Unos 3 mil efectivos militares franceses están desplegados
en la línea del frente en la región sur, controlada por el gobierno. El norte
está controlado por el Movimiento Patriótico de Costa de Marfil, el principal
grupo que combate contra el gobierno. El oeste lo ocupan otras dos facciones
opositoras que han surgido recientemente.
La guerra en Costa de Marfil ha cobrado la vida de más de
mil personas y ha desplazado a más de un millón. También ha paralizado la
producción agrícola.
Ante la incapacidad del régimen de frenar la revuelta,
París ha comenzado a modificar sus tácticas.

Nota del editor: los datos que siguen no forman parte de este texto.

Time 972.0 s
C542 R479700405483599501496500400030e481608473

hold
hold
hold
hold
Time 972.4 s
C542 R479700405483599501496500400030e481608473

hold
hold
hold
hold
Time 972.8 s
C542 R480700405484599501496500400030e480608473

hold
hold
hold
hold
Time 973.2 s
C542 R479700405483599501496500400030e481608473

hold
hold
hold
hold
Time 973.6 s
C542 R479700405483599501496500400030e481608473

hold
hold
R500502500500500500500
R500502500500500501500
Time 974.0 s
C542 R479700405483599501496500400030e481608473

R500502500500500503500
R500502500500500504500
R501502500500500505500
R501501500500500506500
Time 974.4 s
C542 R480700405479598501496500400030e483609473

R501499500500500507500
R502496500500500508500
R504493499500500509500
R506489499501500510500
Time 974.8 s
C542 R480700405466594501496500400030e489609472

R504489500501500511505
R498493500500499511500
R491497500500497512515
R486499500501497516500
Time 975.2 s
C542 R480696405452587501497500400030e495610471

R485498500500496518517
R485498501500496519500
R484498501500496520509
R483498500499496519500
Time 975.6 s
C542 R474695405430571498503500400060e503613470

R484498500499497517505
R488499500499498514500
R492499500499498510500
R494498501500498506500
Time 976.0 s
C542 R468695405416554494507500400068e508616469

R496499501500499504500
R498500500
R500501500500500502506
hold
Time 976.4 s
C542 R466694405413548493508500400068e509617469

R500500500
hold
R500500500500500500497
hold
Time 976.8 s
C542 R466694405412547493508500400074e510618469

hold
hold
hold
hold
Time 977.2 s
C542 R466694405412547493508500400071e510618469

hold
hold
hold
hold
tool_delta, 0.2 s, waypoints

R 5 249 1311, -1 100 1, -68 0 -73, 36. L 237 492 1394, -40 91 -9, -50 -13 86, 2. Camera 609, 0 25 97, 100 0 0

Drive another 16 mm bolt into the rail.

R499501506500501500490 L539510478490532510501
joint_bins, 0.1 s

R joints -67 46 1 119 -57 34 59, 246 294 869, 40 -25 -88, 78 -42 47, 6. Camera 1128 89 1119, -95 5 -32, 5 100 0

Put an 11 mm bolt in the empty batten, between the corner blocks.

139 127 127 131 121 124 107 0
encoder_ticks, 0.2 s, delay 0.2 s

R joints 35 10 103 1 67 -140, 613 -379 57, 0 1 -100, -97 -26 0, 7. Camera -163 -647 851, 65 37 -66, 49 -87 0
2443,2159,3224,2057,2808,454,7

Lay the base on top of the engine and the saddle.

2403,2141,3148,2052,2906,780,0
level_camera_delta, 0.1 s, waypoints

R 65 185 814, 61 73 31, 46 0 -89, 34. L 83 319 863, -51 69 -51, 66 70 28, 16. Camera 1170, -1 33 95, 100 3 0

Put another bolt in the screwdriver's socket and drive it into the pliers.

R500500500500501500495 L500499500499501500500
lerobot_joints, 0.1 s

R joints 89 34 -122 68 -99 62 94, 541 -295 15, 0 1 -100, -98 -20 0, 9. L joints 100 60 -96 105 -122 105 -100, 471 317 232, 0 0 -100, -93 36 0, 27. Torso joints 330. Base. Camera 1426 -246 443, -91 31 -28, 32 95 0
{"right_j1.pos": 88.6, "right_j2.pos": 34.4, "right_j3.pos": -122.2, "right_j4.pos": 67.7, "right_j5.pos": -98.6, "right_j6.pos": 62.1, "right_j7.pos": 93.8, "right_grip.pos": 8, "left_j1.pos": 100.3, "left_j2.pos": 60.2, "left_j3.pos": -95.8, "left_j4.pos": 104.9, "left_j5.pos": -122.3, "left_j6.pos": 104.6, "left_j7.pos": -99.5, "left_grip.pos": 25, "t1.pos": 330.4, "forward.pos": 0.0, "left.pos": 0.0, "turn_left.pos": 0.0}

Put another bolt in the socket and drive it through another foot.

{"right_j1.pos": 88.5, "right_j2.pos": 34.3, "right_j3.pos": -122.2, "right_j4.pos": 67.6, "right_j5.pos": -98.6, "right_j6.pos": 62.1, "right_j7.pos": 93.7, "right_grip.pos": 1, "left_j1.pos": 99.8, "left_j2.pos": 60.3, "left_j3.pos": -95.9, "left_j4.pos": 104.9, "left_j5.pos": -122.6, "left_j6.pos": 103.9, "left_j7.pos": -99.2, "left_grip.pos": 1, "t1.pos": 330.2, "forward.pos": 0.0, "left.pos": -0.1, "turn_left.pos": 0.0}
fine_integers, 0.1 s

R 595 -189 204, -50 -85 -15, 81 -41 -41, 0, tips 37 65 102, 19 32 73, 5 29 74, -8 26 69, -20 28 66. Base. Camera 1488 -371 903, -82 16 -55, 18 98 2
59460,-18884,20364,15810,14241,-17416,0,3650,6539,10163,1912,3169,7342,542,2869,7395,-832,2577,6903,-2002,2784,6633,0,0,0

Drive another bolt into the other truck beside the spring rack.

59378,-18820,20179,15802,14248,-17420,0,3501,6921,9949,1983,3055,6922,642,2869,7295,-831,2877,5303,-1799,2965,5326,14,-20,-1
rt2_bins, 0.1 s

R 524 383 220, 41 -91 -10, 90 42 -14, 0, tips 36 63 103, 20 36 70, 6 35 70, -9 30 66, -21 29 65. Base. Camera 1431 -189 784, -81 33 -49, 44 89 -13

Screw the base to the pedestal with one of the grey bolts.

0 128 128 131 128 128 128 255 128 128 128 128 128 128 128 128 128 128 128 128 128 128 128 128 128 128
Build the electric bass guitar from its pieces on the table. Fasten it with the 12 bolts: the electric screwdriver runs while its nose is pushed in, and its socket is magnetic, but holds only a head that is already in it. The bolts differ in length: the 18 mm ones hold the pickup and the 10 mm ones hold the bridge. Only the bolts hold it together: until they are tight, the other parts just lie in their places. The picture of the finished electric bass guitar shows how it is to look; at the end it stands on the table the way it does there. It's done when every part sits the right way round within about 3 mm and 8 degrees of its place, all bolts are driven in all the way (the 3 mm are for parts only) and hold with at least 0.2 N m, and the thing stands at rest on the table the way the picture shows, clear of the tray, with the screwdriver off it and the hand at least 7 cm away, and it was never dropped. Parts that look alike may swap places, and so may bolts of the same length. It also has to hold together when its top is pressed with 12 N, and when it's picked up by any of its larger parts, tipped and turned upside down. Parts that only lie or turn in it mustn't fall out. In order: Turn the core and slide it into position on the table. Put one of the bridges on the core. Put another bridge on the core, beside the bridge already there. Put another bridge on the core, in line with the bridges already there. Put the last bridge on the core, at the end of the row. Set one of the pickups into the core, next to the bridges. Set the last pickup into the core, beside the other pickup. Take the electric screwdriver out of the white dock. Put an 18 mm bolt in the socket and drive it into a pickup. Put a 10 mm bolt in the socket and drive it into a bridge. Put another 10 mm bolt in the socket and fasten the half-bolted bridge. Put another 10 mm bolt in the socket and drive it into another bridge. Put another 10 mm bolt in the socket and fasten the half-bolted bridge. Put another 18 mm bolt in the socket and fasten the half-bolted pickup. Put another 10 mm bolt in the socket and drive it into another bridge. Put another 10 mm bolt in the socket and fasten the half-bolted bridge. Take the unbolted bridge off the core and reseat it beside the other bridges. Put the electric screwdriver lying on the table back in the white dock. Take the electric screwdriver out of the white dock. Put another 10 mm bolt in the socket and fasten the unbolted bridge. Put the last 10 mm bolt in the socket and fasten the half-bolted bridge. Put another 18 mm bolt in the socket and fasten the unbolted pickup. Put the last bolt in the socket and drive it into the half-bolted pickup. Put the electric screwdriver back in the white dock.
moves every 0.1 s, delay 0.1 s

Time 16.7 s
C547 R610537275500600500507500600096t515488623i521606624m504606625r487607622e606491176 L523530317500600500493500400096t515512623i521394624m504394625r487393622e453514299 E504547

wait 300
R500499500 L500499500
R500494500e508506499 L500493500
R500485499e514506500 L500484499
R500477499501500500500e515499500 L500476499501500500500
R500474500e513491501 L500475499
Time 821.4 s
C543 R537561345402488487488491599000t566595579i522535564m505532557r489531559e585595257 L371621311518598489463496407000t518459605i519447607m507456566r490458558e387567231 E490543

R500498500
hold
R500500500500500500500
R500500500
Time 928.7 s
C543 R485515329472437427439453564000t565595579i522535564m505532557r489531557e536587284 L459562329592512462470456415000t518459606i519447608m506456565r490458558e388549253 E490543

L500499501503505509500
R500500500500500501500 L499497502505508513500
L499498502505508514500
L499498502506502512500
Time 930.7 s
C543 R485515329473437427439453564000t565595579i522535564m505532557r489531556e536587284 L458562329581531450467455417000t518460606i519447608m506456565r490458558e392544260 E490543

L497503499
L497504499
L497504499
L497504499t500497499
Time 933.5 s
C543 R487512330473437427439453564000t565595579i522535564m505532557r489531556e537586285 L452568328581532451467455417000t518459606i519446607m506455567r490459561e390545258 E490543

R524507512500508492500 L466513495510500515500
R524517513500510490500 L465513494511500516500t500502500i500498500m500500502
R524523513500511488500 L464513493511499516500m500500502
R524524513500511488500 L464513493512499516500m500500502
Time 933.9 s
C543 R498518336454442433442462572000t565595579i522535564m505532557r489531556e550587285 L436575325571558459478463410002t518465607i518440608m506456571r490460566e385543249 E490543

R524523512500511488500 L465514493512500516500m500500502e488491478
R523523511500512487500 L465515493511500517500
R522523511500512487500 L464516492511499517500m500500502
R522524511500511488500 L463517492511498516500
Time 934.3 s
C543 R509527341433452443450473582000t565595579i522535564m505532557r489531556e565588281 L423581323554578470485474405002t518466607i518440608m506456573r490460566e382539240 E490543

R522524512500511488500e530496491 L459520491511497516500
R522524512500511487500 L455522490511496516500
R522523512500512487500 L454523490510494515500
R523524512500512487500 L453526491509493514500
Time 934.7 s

Ahora está presionando al
presidente Gbagbo para que acepte un pacto que negoció el 24 de enero.
El acuerdo garantizaría a los grupos opositores puestos
importantes en los ministerios de defensa y del interior dándoles control sobre
el ejército y la policía.
Los funcionarios del gobierno y altos oficiales militares
rechazaron el acuerdo. “No se puede entregar estos puestos a los rebeldes”,
dijo un asesor de Gbagbo. “No hay nada que discutir”. Gbagbo hizo su propia
lista de nombramientos. El presidente de Costa de Marfil no asistió a la
reciente cumbre francoafricana en París auspiciada por el presidente francés
Jacques Chirac.
Enormes protestas antifrancesas
Los partidarios de Gbagbo, aprovechando el odio hacia el
imperialismo francés y su historia colonialista, han organizado enormes
protestas antifrancesas -entre 100 mil y 300 mil personas- en Abidjan, principal ciudad. Durante dos semanas hubo manifestaciones de decenas de miles de personas en las calles que denunciaban el acuerdo y acusaban al gobierno francés de imponerlo. Algunas de las marchas pasaron cerca de la embajada de Estados Unidos, donde algunos manifestantes corearon, “USA, USA” y portaron carteles que rezaban, “Nuestra libertad está en sus manos. Sálvennos de la opresión”. En una de las manifestaciones algunos corearon, “¡Chirac asesino!”
Los medios de difusión internacionales informaron que
durante tres días, pandillas de jóvenes saquearon comercios, escuelas y
hogares franceses, las oficinas de Air France, la embajada francesa y el
Instituto Cultural Francés. Miles de personas se tomaron el aeropuerto de
Abidjan el 31 de enero cuando ciudadanos franceses abordaban sus vuelos. Tropas
francesas intervinieron mientras que los manifestantes enfurecidos gritaban
insultos a los que huían del país.
En respuesta a las protestas, París envió 450 tropas
adicionales a Costa de Marfil. “Los 450 llevan un mensaje,” dijo un portavoz
del ministerio de defensa francés.
Inquietud francesa por inversiones
Para los imperialistas rivales en París y Washington, lo que
se juega en Costa de Marfil es el control de las riquezas naturales en una
región estratégica. El país es el mayor productor de cacao -un 40 por ciento
de la cosecha mundial- así como un importante exportador de café y de aceite
de palma. También tiene diamantes, manganeso y caucho, así como grandes
reservas de petróleo y gas en la costa. Una refinería de petróleo en Abidjan
y otras compañías de petróleo distribuyen y exportan productos petrolíferos.
Los capitalistas franceses controlan sectores claves de la
infraestructura del país, incluyendo la electricidad, el agua, las
telecomunicaciones, los servicios del puerto y la construcción. Compañías
francesa tienen importantes intereses en el comercio del cacao, del caucho y de
la madera. Tropas francesas vigilan el puerto de San Pedro, adonde se transporta el cacao y la madera.
Con sus ojos puestos en estas riquezas, los gobernantes de
Estados Unidos están buscando mayor influencia en la región. Funcionarios del
Congreso y del Pentágono han entablado discusiones para incrementar los
intercambios militares con gobiernos de Africa occidental y posiblemente para
establecer bases militares, por ejemplo en la isla de Sao Tomé.